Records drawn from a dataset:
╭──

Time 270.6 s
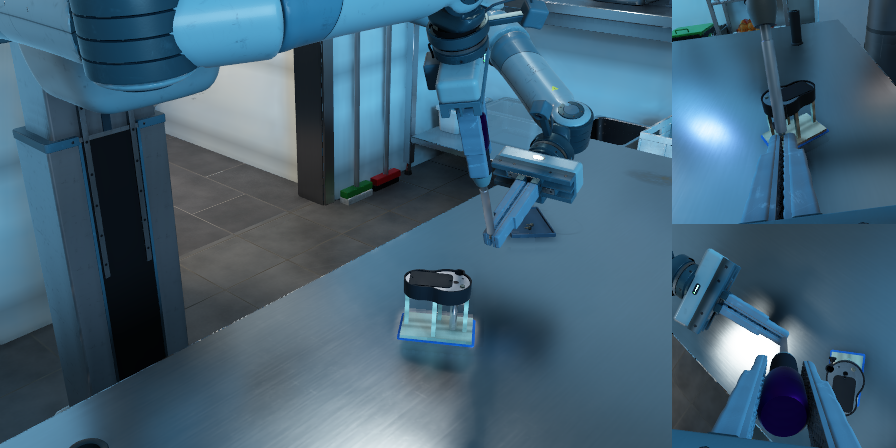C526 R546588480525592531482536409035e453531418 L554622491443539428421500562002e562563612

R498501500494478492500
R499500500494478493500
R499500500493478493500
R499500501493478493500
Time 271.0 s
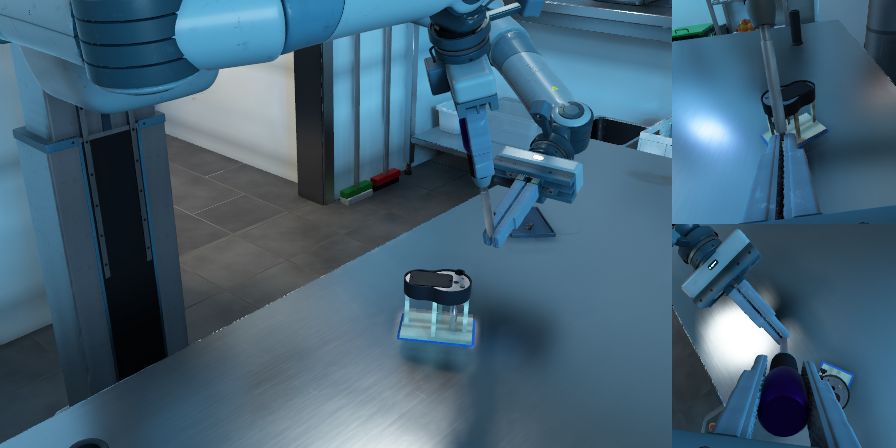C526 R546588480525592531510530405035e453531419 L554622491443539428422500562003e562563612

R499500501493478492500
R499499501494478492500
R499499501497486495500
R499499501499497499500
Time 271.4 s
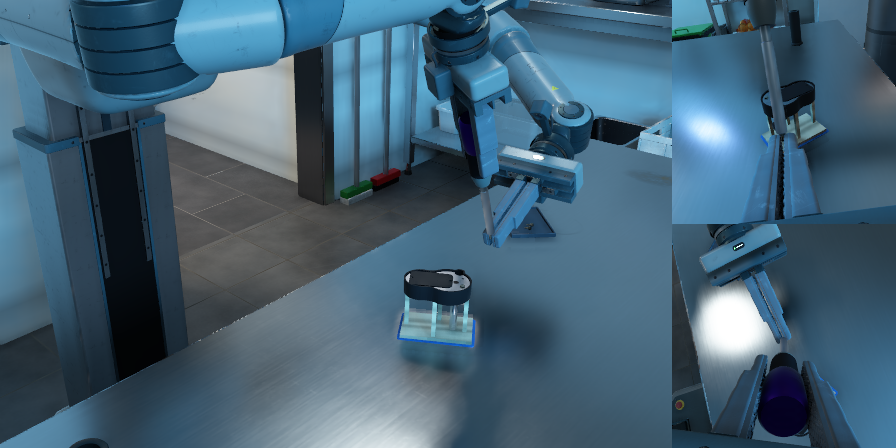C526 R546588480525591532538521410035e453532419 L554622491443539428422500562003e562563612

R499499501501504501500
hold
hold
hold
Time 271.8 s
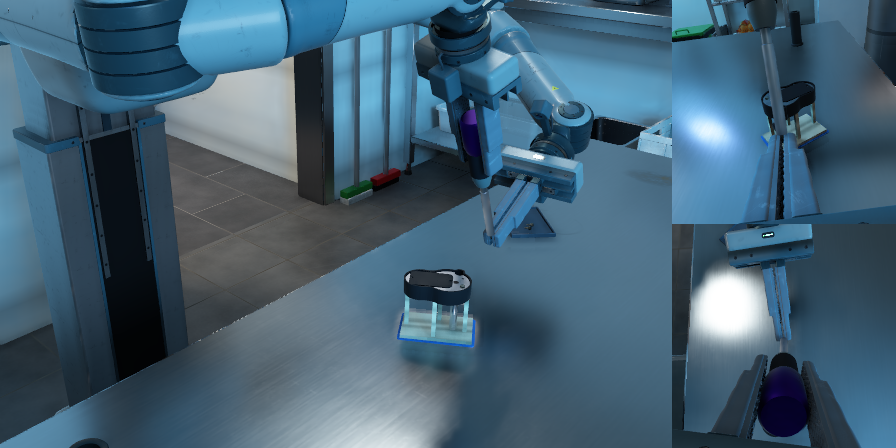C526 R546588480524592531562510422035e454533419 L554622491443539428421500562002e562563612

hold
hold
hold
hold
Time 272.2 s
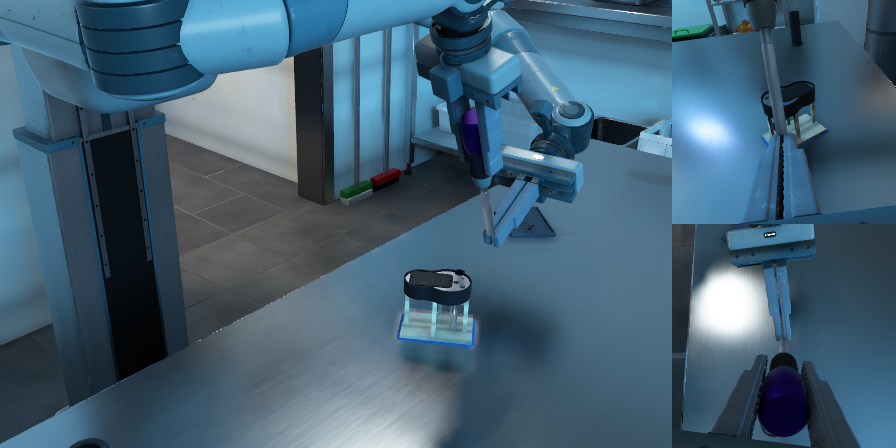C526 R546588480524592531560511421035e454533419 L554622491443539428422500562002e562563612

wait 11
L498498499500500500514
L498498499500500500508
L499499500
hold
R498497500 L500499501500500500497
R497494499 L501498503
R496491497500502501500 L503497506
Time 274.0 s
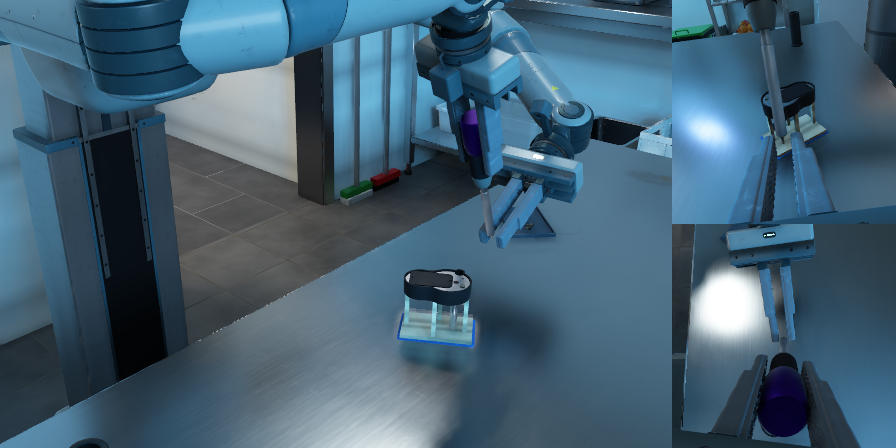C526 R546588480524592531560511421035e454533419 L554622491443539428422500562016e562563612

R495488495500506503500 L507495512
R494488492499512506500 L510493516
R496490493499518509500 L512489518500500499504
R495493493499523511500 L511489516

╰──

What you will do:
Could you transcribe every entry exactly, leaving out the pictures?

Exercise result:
Time 270.6 s
C526 R546588480525592531482536409035e453531418 L554622491443539428421500562002e562563612

R498501500494478492500
R499500500494478493500
R499500500493478493500
R499500501493478493500
Time 271.0 s
C526 R546588480525592531510530405035e453531419 L554622491443539428422500562003e562563612

R499500501493478492500
R499499501494478492500
R499499501497486495500
R499499501499497499500
Time 271.4 s
C526 R546588480525591532538521410035e453532419 L554622491443539428422500562003e562563612

R499499501501504501500
hold
hold
hold
Time 271.8 s
C526 R546588480524592531562510422035e454533419 L554622491443539428421500562002e562563612

hold
hold
hold
hold
Time 272.2 s
C526 R546588480524592531560511421035e454533419 L554622491443539428422500562002e562563612

wait 11
L498498499500500500514
L498498499500500500508
L499499500
hold
R498497500 L500499501500500500497
R497494499 L501498503
R496491497500502501500 L503497506
Time 274.0 s
C526 R546588480524592531560511421035e454533419 L554622491443539428422500562016e562563612

R495488495500506503500 L507495512
R494488492499512506500 L510493516
R496490493499518509500 L512489518500500499504
R495493493499523511500 L511489516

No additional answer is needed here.